If \(A = \{1, 2, 3\}\) and \(B = \{0, 2, 3, 4\}\),
How many improper subsets does set \(A\) have?[1]
Find the value of \(A \cap B\).[1]
Represent \(A \cap B\) in a Venn diagram.[1]
A set has exactly one improper subset, which is the set itself.
The intersection of sets \(A\) and \(B\) is the set of common elements So, \(A \cap B = \{2, 3\}\)
The Venn diagram for \(A \cap B = \{2, 3\}\) is shown below.
Ramu marked the price of a mobile at Rs 80000. He sold it with a \(10\%\) discount and gained a profit of Rs 4000.
Write the formula for profit.[1]
Find the discount amount.[1]
Find the cost price of the mobile.[1]
Formula for profit: Profit = Selling Price (SP) – Cost Price (CP)
Discount amount.
Marked Price (MP) = Rs. \(80,000\)
Discount = \(10\%\)
Thus Discount Amount = \( \dfrac{10}{100} \times 80,000 = 8,000 \)
So, the discount amount is Rs. \(8,000\).
Cost price of the mobile.
Marked Price (MP) = Rs. \(80,000\)
Discount = \(10\%\)
Thus Selling Price (SP) = 90% of MP = \( \dfrac{90}{100} \times 80,000 = 72,000 \)
Profit = Rs. \(4,000\)
We know that CP = SP – Profit
orCP = \(72,000 - 4,000 = 68,000\)
So, the cost price of the mobile was Rs. \(68,000\).
If principal P = Rs 10,000, time T = 4 years, and rate R = 6% per annum, then:
Write the formula to find simple interest.[1]
Find the interest amount.[1]
Find the total amount.[1]
Formula to find simple interest: Simple Interest (I) = \( \dfrac{P \times T \times R}{100} \)
Interest amount:
Principal (P) = Rs. 10,000
Time (T) = 4 years
Rate (R) = 6%
Thus, Interest (I) = \( \dfrac{10,000 \times 4 \times 6}{100} = 2,400 \)
So, the interest amount is Rs. 2,400.
Total amount:
Principal (P) = Rs. 10,000
Interest (I) = Rs. 2,400
Thus, Amount (A) = P + I = 10,000 + 2,400 = 12,400
So, the total amount is Rs. 12,400.
In the given figure, ABCD is a rectangle with length 10 cm and breadth 6 cm.
Write the formula for the area of a rectangle. [1]

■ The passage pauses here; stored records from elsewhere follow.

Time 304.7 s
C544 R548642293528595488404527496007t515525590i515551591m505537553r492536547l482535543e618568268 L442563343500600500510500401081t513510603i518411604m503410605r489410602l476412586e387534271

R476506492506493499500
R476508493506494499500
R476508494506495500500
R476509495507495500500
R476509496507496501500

Find the area of the rectangle. [1]
Find the perimeter of the rectangle. [1]
Area of rectangle formula
We know that, Area (\( A \)) = Length (\( l \)) \(\times\) Breadth (\( b \))
Area of the rectangle
Given: Length (\( l \)) = 10 cm, Breadth (\( b \)) = 6 cm Area (\( A \)) = \( 10 \times 6 = 60 \) cm²
Perimeter of the rectangle
We know that, Perimeter (\( P \)) = \( 2(l + b) = 2(10 + 6) = 32 \) cm
Find the value of \((3x)^0\).[1]
Simplify: \(x^2 \times x^3 \times x^{-2}\).[2]
Factorise: \(x^2 + 6x + 8\).[2]
Two equations are given below: \(2x + y = 8\) and \(x + y = 5\).

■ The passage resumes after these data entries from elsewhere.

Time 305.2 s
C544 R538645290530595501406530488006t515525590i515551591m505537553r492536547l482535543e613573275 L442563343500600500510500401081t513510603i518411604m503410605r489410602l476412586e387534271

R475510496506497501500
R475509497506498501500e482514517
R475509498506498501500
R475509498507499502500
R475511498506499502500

What is this system of equations called?[1]
Solve the equations using a graph.[2]
Find the L.C.M. of the algebraic expressions \(a^2 - b^2\) and \(a^2 - ab\).[2]

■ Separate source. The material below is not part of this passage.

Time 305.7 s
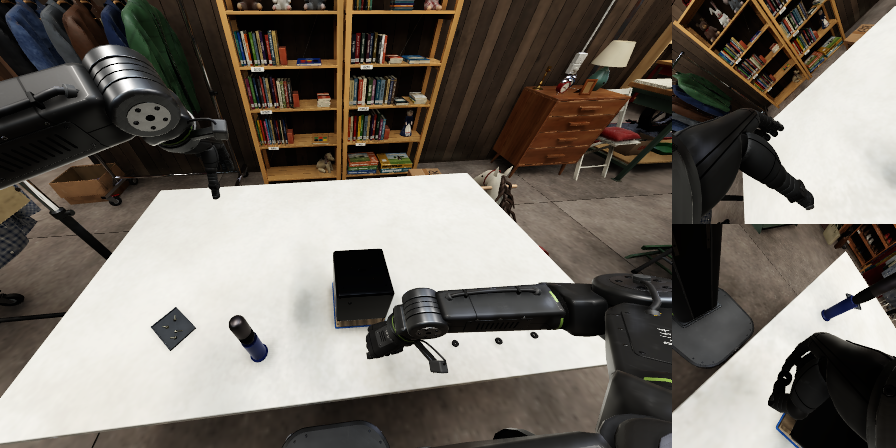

For what value of \(x\) does the expression \(x^2 - 5x + 6\) become zero?[2]
In the adjoining figure, line \(PQ\) intersects straight lines \(AB\) and \(CD\) at points \(E\) and \(F\) respectively.
Write a pair of alternate angles if \(AB \parallel CD\).[1]
Find the value of \(x\).[2]
At what value of \(\angle BEF\) will the lines \(AB\) and \(CD\) become parallel?[2]
Construct a rectangle \(ABCD\) where \(BC = 5cm\), \(BD = 10cm\), and \(\angle CBD = 60^\circ\).[3]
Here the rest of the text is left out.